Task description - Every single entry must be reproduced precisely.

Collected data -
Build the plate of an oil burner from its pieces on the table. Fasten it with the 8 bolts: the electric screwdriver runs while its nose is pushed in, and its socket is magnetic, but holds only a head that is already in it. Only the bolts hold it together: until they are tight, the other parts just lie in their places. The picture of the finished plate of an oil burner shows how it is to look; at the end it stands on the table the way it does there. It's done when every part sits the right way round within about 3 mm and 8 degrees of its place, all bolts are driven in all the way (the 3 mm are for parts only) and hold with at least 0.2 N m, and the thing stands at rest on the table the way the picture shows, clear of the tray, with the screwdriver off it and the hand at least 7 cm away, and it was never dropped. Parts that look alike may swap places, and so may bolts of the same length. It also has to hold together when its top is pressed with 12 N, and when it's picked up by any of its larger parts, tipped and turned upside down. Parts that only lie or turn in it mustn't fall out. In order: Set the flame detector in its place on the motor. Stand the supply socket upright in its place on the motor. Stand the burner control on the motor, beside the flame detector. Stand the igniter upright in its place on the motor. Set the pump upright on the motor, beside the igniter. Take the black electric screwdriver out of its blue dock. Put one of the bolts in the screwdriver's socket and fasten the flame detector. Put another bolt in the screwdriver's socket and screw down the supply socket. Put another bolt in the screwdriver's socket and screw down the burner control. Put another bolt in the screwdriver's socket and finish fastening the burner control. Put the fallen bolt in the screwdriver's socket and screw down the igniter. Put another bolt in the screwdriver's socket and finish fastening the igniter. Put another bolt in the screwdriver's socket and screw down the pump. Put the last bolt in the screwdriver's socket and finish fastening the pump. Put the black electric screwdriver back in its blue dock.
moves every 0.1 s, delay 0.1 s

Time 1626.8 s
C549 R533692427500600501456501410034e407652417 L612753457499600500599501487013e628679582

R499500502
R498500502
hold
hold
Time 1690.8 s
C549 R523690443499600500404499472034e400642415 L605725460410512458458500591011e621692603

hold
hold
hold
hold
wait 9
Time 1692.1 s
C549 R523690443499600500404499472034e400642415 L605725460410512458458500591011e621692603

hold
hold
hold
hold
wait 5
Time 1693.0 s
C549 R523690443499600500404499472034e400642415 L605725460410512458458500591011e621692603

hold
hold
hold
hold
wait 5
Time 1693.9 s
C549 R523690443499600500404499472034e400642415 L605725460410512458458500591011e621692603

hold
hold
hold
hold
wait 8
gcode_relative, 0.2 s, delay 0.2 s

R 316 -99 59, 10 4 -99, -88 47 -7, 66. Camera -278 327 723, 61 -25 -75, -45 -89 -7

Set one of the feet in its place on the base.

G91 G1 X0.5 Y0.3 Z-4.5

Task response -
Build the plate of an oil burner from its pieces on the table. Fasten it with the 8 bolts: the electric screwdriver runs while its nose is pushed in, and its socket is magnetic, but holds only a head that is already in it. Only the bolts hold it together: until they are tight, the other parts just lie in their places. The picture of the finished plate of an oil burner shows how it is to look; at the end it stands on the table the way it does there. It's done when every part sits the right way round within about 3 mm and 8 degrees of its place, all bolts are driven in all the way (the 3 mm are for parts only) and hold with at least 0.2 N m, and the thing stands at rest on the table the way the picture shows, clear of the tray, with the screwdriver off it and the hand at least 7 cm away, and it was never dropped. Parts that look alike may swap places, and so may bolts of the same length. It also has to hold together when its top is pressed with 12 N, and when it's picked up by any of its larger parts, tipped and turned upside down. Parts that only lie or turn in it mustn't fall out. In order: Set the flame detector in its place on the motor. Stand the supply socket upright in its place on the motor. Stand the burner control on the motor, beside the flame detector. Stand the igniter upright in its place on the motor. Set the pump upright on the motor, beside the igniter. Take the black electric screwdriver out of its blue dock. Put one of the bolts in the screwdriver's socket and fasten the flame detector. Put another bolt in the screwdriver's socket and screw down the supply socket. Put another bolt in the screwdriver's socket and screw down the burner control. Put another bolt in the screwdriver's socket and finish fastening the burner control. Put the fallen bolt in the screwdriver's socket and screw down the igniter. Put another bolt in the screwdriver's socket and finish fastening the igniter. Put another bolt in the screwdriver's socket and screw down the pump. Put the last bolt in the screwdriver's socket and finish fastening the pump. Put the black electric screwdriver back in its blue dock.
moves every 0.1 s, delay 0.1 s

Time 1626.8 s
C549 R533692427500600501456501410034e407652417 L612753457499600500599501487013e628679582

R499500502
R498500502
hold
hold
Time 1690.8 s
C549 R523690443499600500404499472034e400642415 L605725460410512458458500591011e621692603

hold
hold
hold
hold
wait 9
Time 1692.1 s
C549 R523690443499600500404499472034e400642415 L605725460410512458458500591011e621692603

hold
hold
hold
hold
wait 5
Time 1693.0 s
C549 R523690443499600500404499472034e400642415 L605725460410512458458500591011e621692603

hold
hold
hold
hold
wait 5
Time 1693.9 s
C549 R523690443499600500404499472034e400642415 L605725460410512458458500591011e621692603

hold
hold
hold
hold
wait 8
gcode_relative, 0.2 s, delay 0.2 s

R 316 -99 59, 10 4 -99, -88 47 -7, 66. Camera -278 327 723, 61 -25 -75, -45 -89 -7

Set one of the feet in its place on the base.

G91 G1 X0.5 Y0.3 Z-4.5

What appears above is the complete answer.